Search code examples
pythonxmlcdata

XML CDATA section special character encoding Error when trying to open in browser


I have several XML files on our Amazon S3 server with our company's ads we want to display on various sites. Some of them require all the info with CDATA tags. But when I try to open the file with my browser it always gives me encoding Errors because of the special characters in the text. The text for each file is in another language (French, Spanish, etc.).

But isn't the CDATA section meant to ignore all special characters? I'm pretty new to Python, XML, etc, but I couldn't find an answer on Google (maybe I'm phrasing the problem in a wrong way, idk).

As soon as I encode the special characters (e.g. &) and remove the CDATA tags I can view the file with my browser without problem.

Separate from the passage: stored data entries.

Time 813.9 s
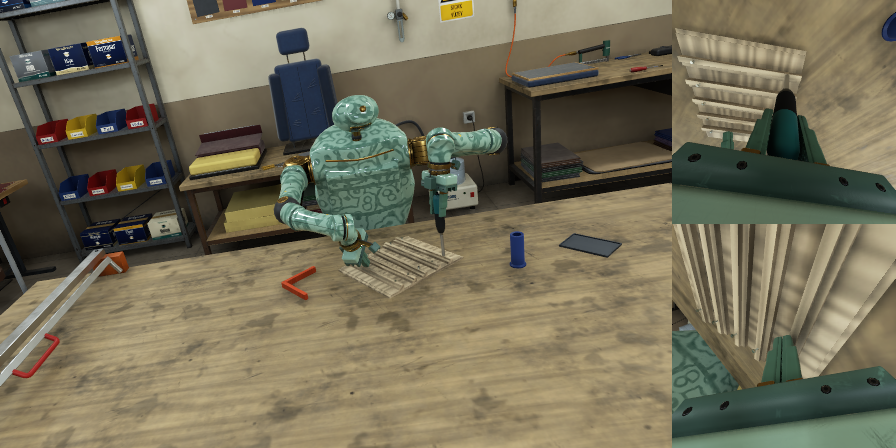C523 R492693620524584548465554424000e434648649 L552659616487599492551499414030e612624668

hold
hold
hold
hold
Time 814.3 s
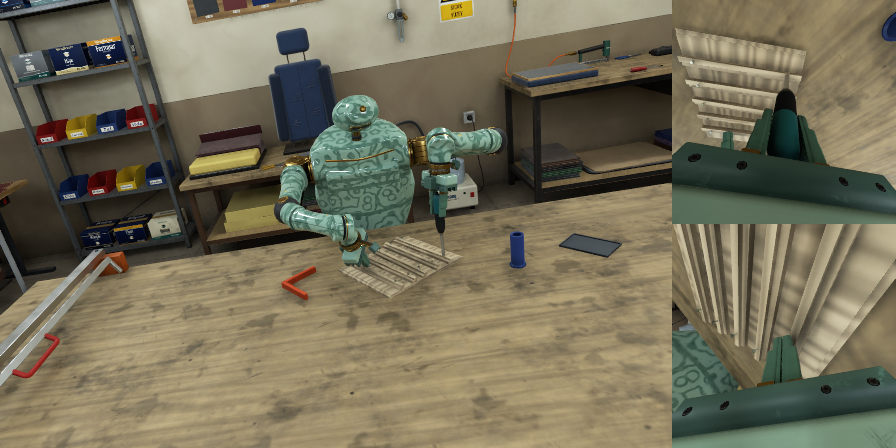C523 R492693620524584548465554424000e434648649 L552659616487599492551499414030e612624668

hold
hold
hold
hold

<?xml version="1.0" encoding="utf-8"?>
<source xmlns:xsi="http://www.w3.org/2001/XMLSchema-instance">

<job>
<id><![CDATA[removed]]></id>
<url><![CDATA[removed]]></url>
<title><![CDATA[removed]]></title>
<description><![CDATA[removed]]></description>
<date><![CDATA[removed]]></date>
<country><![CDATA[removed]]></country>
<city><![CDATA[removed]]></city>
<company><![CDATA[removed]]></company>
</job>

</source>

I expected to be able to put any special characters into CDATA without any problems but I'm not able to.


Solution

  • Using CDATA means you don't need to escape the XML-special characters like "<" and "&" as &lt; and &amp;. But it doesn't affect the handling of non-ASCII characters such as French accented letters. These need to be encoded (not escaped) using the character encoding declared in the XML declaration, just as if they were not in CDATA. (It's very anglo-centric to regard these characters as being in any way "special").